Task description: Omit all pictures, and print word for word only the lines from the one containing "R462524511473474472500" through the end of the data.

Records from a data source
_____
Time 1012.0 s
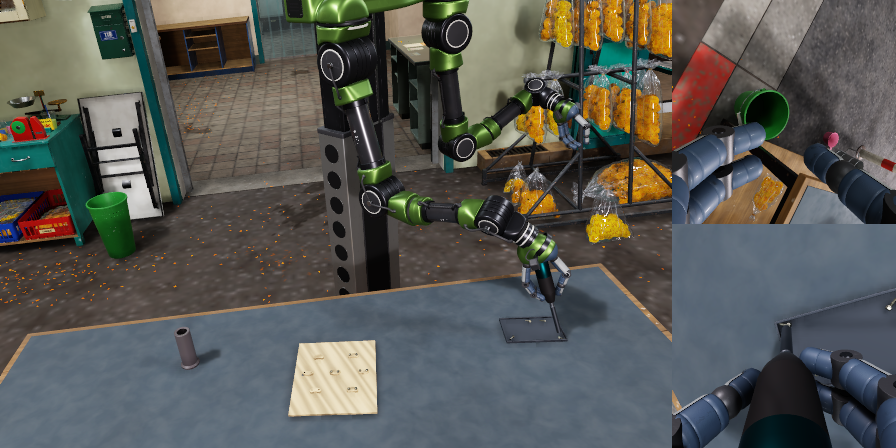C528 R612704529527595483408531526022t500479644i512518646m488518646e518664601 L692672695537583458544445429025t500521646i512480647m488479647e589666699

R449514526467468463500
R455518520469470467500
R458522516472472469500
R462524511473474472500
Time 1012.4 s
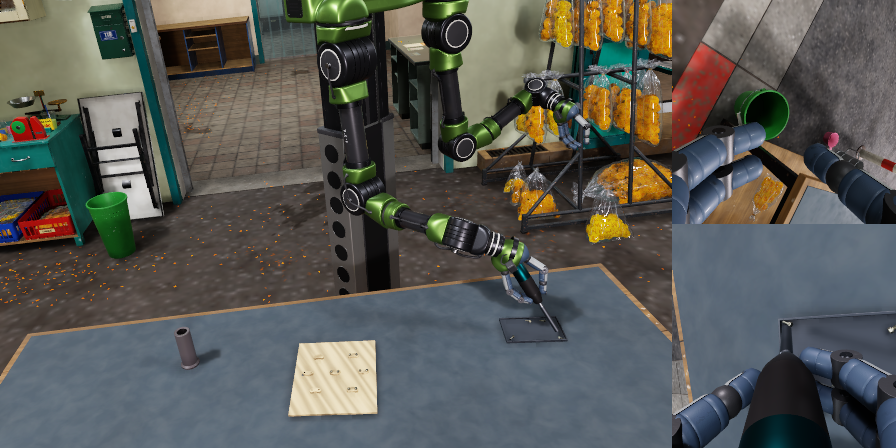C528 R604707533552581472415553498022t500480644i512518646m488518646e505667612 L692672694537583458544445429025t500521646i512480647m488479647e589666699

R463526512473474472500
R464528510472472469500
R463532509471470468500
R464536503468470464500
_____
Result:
R462524511473474472500
Time 1012.4 s
C528 R604707533552581472415553498022t500480644i512518646m488518646e505667612 L692672694537583458544445429025t500521646i512480647m488479647e589666699

R463526512473474472500
R464528510472472469500
R463532509471470468500
R464536503468470464500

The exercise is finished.